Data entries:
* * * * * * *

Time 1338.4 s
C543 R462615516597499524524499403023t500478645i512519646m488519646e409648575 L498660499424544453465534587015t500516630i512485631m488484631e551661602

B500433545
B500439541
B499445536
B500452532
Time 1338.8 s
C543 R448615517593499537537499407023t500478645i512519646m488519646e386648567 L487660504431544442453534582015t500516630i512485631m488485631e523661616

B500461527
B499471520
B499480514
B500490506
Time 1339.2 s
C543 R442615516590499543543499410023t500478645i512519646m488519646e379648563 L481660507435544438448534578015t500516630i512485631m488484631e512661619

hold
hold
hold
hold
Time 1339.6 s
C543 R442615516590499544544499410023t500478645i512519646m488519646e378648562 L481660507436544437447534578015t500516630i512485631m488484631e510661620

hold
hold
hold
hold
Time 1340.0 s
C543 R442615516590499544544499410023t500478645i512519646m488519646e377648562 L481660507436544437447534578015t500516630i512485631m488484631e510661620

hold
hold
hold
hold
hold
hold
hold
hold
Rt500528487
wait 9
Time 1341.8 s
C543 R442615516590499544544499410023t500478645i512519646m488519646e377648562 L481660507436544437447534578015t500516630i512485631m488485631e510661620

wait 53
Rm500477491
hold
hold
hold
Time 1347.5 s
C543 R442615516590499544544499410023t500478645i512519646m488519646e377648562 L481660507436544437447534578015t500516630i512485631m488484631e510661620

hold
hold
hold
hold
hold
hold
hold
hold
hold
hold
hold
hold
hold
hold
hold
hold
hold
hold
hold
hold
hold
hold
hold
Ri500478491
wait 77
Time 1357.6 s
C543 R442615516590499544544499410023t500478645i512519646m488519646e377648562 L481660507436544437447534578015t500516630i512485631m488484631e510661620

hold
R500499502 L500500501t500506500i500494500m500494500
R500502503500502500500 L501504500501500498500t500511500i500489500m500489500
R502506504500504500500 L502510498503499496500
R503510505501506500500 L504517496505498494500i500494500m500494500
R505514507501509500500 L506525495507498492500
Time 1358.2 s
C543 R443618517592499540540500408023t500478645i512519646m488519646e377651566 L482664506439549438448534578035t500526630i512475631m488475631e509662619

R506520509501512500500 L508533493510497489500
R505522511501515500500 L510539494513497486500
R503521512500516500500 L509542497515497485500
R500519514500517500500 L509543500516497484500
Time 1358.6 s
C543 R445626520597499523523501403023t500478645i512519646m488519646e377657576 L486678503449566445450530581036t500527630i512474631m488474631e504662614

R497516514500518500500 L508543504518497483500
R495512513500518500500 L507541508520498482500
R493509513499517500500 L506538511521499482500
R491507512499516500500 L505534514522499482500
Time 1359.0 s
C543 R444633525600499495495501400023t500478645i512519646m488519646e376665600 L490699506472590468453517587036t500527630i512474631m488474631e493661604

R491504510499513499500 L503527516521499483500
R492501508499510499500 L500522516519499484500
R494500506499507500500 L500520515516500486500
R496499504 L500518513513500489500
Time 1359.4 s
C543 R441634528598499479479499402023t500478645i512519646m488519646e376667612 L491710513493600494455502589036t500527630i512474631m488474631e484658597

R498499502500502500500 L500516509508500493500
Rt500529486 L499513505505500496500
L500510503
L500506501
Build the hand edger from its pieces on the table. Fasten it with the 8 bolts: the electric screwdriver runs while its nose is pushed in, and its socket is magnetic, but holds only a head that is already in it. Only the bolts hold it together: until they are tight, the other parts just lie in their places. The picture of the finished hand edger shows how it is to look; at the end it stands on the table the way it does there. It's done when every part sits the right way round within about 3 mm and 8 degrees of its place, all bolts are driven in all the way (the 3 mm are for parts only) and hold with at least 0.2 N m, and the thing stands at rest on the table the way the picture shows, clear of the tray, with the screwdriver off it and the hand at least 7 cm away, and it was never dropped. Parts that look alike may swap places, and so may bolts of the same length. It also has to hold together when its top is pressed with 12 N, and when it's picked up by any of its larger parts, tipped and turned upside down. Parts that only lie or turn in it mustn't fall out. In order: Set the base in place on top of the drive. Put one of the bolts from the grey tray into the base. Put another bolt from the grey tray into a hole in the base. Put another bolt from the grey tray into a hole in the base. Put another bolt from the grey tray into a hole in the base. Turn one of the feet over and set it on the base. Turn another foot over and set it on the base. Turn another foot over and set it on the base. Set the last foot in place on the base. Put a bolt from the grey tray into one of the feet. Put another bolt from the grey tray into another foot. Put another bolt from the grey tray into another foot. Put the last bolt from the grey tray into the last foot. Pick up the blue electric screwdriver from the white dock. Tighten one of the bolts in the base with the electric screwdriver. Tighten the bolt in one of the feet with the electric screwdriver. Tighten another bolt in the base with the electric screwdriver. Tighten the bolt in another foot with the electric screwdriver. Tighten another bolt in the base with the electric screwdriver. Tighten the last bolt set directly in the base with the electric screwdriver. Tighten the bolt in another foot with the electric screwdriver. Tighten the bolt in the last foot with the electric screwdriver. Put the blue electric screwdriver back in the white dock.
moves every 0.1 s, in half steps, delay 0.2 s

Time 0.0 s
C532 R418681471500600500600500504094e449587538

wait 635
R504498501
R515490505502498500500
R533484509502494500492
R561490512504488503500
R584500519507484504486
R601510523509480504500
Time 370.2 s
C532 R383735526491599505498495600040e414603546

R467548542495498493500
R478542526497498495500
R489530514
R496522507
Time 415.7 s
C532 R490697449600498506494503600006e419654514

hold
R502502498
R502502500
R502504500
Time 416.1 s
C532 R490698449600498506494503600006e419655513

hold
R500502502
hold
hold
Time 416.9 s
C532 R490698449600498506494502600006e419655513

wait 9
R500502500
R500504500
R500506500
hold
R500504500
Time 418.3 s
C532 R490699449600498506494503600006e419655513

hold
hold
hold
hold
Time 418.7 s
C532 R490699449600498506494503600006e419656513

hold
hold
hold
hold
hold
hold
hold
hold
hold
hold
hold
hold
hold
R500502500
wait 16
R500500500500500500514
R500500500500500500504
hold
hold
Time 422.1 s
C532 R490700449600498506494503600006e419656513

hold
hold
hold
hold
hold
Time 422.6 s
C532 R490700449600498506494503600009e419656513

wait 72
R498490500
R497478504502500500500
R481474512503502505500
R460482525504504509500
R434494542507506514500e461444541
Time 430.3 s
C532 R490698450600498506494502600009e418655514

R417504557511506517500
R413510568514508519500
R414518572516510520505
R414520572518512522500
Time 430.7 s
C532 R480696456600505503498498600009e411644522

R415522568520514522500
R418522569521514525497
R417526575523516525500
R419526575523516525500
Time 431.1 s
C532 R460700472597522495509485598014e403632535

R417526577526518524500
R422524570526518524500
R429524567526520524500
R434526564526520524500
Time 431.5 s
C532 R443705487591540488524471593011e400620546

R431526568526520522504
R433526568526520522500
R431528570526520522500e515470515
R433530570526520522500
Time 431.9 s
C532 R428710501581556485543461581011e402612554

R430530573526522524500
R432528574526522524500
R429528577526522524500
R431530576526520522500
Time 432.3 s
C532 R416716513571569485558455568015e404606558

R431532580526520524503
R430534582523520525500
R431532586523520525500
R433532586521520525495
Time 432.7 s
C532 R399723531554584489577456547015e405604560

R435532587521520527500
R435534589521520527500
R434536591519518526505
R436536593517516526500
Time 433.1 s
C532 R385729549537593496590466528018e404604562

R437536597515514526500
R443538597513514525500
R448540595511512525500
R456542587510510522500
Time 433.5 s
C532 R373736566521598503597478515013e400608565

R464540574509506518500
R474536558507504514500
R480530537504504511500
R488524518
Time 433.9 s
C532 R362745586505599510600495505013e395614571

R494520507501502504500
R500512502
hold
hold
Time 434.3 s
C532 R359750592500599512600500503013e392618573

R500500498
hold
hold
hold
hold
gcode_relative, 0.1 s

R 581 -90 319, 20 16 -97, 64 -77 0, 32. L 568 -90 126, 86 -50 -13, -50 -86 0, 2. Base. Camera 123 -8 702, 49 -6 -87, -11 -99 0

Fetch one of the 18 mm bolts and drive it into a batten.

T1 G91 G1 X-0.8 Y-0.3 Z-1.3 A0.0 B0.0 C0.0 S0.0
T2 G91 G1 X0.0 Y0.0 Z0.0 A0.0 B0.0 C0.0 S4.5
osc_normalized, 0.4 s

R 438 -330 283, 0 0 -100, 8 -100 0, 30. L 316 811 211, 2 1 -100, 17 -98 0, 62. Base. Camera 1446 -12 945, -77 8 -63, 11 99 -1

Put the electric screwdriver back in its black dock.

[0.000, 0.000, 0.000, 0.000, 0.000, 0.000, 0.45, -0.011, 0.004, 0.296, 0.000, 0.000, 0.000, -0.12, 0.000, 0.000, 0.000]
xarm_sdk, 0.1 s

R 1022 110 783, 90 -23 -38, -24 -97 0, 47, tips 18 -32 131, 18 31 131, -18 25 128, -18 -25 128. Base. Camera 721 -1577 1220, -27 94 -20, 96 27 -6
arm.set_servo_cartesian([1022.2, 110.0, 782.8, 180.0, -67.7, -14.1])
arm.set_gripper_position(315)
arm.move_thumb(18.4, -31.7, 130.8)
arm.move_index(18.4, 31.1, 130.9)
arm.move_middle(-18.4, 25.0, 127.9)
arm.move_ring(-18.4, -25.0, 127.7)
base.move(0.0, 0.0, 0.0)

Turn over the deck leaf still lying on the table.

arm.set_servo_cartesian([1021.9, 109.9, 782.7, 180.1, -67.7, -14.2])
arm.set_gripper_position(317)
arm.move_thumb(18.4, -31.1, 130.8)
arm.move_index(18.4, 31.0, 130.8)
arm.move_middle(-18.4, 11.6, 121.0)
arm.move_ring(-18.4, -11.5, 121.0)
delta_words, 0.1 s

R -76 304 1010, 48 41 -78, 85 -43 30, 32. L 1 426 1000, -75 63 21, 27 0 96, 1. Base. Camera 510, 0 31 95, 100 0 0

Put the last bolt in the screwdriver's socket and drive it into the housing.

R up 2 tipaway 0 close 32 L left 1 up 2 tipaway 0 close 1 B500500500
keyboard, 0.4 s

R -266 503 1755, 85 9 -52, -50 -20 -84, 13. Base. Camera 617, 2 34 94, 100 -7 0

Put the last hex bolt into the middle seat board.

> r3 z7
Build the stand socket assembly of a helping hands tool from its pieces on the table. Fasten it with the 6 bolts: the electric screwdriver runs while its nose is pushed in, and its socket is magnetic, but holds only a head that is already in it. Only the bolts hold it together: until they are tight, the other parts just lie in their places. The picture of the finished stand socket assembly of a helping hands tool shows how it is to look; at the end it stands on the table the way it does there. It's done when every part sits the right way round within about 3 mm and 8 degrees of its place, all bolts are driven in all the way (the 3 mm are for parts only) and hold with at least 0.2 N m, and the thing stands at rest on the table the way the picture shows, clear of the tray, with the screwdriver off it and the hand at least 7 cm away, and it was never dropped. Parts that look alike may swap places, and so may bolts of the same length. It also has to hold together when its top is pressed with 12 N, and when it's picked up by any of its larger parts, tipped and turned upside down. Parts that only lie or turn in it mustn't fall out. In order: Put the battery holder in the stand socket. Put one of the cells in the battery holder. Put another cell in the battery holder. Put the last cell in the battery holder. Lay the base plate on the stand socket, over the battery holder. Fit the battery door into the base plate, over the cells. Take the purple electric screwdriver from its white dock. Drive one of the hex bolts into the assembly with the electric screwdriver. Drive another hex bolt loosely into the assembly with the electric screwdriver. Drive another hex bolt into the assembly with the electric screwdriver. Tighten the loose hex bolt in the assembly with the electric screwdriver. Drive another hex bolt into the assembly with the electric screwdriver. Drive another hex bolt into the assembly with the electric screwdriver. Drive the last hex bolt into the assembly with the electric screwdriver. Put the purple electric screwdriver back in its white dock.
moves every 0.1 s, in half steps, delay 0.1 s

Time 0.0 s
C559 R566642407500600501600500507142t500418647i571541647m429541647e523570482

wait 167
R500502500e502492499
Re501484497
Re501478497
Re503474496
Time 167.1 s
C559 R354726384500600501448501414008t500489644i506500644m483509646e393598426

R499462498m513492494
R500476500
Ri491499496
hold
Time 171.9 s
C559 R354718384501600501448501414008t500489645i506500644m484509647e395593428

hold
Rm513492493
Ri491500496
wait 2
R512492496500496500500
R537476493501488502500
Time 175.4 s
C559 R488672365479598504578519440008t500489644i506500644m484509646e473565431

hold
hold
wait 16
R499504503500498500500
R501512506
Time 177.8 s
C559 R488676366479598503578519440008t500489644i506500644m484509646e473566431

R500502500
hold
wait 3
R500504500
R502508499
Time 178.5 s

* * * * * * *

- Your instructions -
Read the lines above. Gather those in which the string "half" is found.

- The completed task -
moves every 0.1 s, in half steps, delay 0.2 s
moves every 0.1 s, in half steps, delay 0.1 s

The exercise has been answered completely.